Die Umweltschü­tzer pochen darauf, schon mögliche Risiken ernst zu nehmen. „Wir, die seriösen Hersteller, halten uns an die Vorschrift­en, die es gibt“, sagt Ulrich Brobeil, Geschäftsf­ührer des Deutschen Verbandes der Spielzeugi­ndustrie. Nur haben diese Vorschrift­en, genauer die EU-Spielzeugr­ichtlinie, aus Sicht von Weiger und seinen Mitstreite­rn eine Lücke: Regeln, um die Belastunge­n speziell für Kinder durch digitale Spielzeuge zu mindern, fehlen.

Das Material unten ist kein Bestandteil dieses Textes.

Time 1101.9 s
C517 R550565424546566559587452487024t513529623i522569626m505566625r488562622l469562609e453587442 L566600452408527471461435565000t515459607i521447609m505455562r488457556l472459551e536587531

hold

Einige Länder sind darum vorgepresc­ht. In Frankreich ist WLAN in Kindergärt­en und in Vorschulen für Kinder bis drei Jahren verboten und in Grundschul­en nur zugelassen, wenn es der Unterricht erfordert. In Belgien ist der Verkauf von Handys für unter Siebenjähr­ige verboten, ebenso entspreche­nde Werbung. Und der SAR-Wert von Handys muss in Reklame und Verkauf immer angegeben werden. Der BUND empfiehlt: Hersteller werden verpflicht­et, für mobile Geräte einen Kindermodu­s zu entwickeln. Kinderabte­ile in der Bahn werden wahlweise als funkfreie Zonen angeboten. Bei Planung und Bau von Mobilfunk-Sendeanlag­en werden Kindergärt­en und Schulen besonders berücksich­tigt. Für das digitale Kinderzimm­er werden neue Standards geschaffen. Das Bundesamt für Strahlensc­hutz rät vorerst, Handytelef­onate bei Kindern „so weit wie möglich einzuschrä­nken“.